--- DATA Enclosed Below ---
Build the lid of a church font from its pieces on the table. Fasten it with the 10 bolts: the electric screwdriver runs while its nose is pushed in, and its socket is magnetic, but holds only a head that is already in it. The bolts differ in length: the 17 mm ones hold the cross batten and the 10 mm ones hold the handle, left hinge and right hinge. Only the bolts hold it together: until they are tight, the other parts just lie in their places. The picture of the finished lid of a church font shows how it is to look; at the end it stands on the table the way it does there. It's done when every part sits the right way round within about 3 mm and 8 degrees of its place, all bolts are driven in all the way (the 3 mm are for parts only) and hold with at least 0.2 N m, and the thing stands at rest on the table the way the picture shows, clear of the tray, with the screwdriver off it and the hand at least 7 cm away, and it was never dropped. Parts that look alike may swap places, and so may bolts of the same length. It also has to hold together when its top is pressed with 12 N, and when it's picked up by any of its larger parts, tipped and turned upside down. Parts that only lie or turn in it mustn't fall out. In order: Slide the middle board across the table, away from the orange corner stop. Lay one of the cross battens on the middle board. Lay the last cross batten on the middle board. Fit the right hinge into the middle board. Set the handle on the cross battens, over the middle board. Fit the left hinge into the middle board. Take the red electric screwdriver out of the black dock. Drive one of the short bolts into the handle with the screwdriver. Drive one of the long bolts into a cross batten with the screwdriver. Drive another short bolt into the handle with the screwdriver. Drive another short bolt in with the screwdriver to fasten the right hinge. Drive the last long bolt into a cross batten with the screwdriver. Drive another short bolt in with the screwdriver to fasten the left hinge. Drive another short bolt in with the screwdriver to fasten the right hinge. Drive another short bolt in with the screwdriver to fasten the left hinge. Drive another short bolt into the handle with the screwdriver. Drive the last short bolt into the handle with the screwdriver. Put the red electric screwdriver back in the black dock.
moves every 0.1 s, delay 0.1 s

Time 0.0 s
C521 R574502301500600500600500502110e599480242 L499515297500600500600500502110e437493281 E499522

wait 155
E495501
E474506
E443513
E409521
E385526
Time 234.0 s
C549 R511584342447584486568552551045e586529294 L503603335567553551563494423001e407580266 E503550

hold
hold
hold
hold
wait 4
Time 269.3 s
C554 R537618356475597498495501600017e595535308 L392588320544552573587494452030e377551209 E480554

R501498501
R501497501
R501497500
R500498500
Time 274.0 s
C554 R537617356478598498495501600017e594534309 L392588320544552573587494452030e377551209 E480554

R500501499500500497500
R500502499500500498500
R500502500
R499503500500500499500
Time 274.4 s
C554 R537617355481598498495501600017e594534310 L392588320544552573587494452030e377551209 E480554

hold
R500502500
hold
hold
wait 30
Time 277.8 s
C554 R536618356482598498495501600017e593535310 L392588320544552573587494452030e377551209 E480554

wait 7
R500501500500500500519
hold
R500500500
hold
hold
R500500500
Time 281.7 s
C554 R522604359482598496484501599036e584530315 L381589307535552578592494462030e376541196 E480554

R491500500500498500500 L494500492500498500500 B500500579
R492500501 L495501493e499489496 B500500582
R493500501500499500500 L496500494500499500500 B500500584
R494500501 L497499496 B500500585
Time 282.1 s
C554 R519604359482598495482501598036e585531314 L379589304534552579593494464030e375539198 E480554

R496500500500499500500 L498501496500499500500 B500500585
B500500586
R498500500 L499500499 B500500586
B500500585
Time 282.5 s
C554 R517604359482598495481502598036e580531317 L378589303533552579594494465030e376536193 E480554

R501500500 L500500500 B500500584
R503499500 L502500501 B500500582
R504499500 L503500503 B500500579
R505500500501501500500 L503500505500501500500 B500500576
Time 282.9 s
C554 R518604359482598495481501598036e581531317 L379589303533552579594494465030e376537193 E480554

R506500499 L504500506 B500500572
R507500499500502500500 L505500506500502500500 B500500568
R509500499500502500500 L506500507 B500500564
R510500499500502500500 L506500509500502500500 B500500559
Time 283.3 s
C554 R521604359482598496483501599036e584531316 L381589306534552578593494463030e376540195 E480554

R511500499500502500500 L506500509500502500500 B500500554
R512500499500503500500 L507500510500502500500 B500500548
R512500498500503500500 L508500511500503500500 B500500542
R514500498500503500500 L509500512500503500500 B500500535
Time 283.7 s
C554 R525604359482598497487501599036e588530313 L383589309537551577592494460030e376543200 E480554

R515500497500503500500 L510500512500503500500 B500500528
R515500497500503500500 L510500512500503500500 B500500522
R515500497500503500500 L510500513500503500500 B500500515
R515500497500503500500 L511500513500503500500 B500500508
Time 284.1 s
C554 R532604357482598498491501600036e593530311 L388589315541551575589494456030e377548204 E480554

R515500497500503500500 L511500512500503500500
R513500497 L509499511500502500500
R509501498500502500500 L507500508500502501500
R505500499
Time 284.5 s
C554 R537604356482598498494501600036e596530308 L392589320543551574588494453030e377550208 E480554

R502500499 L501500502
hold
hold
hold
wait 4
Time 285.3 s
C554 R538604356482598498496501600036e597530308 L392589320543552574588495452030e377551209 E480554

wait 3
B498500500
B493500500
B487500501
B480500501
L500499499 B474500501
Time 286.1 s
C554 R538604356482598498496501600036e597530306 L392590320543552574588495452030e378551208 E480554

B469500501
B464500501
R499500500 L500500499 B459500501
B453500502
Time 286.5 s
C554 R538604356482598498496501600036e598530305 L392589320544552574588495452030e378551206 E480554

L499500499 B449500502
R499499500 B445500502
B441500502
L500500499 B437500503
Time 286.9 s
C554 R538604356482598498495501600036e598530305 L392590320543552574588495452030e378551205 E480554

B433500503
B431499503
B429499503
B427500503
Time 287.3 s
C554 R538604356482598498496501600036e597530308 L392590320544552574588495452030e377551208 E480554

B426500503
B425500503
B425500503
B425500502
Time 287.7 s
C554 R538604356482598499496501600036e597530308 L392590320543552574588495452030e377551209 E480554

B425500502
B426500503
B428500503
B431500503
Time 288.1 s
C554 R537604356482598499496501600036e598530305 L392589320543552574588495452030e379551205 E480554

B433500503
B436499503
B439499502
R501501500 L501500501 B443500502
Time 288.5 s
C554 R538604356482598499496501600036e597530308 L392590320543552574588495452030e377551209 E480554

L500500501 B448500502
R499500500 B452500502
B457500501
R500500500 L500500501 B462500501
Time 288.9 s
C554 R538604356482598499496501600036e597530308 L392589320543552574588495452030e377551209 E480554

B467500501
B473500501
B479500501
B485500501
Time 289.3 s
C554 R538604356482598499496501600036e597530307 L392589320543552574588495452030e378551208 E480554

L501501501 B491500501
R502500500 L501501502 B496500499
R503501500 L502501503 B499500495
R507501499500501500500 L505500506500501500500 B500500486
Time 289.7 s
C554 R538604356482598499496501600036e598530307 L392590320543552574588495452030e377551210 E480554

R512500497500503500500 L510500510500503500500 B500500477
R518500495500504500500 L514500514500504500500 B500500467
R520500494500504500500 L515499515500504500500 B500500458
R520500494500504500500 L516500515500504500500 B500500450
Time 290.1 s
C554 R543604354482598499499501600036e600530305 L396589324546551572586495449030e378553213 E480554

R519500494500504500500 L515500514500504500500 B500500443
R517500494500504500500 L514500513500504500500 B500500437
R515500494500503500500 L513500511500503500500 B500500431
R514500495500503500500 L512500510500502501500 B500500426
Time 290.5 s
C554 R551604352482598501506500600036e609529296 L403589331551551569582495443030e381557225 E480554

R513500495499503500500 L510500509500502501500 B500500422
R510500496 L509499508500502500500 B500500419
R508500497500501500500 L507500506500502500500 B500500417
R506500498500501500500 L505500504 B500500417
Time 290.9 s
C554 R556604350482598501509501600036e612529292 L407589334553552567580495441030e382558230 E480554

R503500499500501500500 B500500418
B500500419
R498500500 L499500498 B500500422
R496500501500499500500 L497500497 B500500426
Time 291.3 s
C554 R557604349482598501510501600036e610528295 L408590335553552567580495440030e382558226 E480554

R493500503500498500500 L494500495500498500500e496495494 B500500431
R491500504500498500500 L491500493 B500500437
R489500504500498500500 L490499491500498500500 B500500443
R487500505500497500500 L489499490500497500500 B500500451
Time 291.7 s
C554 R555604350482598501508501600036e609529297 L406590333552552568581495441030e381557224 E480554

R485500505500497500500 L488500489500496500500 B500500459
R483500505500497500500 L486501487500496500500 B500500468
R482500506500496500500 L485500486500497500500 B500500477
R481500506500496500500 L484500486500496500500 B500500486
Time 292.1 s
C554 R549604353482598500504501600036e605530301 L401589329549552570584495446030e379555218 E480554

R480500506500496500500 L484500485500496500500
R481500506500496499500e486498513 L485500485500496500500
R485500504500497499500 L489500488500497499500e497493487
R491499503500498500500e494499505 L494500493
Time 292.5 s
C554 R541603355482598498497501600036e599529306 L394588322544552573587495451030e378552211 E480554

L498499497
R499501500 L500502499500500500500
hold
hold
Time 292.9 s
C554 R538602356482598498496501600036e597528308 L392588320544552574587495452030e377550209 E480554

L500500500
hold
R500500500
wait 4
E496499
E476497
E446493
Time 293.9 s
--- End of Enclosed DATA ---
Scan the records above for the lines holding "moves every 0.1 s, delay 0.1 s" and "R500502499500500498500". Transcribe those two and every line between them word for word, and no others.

moves every 0.1 s, delay 0.1 s

Time 0.0 s
C521 R574502301500600500600500502110e599480242 L499515297500600500600500502110e437493281 E499522

wait 155
E495501
E474506
E443513
E409521
E385526
Time 234.0 s
C549 R511584342447584486568552551045e586529294 L503603335567553551563494423001e407580266 E503550

hold
hold
hold
hold
wait 4
Time 269.3 s
C554 R537618356475597498495501600017e595535308 L392588320544552573587494452030e377551209 E480554

R501498501
R501497501
R501497500
R500498500
Time 274.0 s
C554 R537617356478598498495501600017e594534309 L392588320544552573587494452030e377551209 E480554

R500501499500500497500
R500502499500500498500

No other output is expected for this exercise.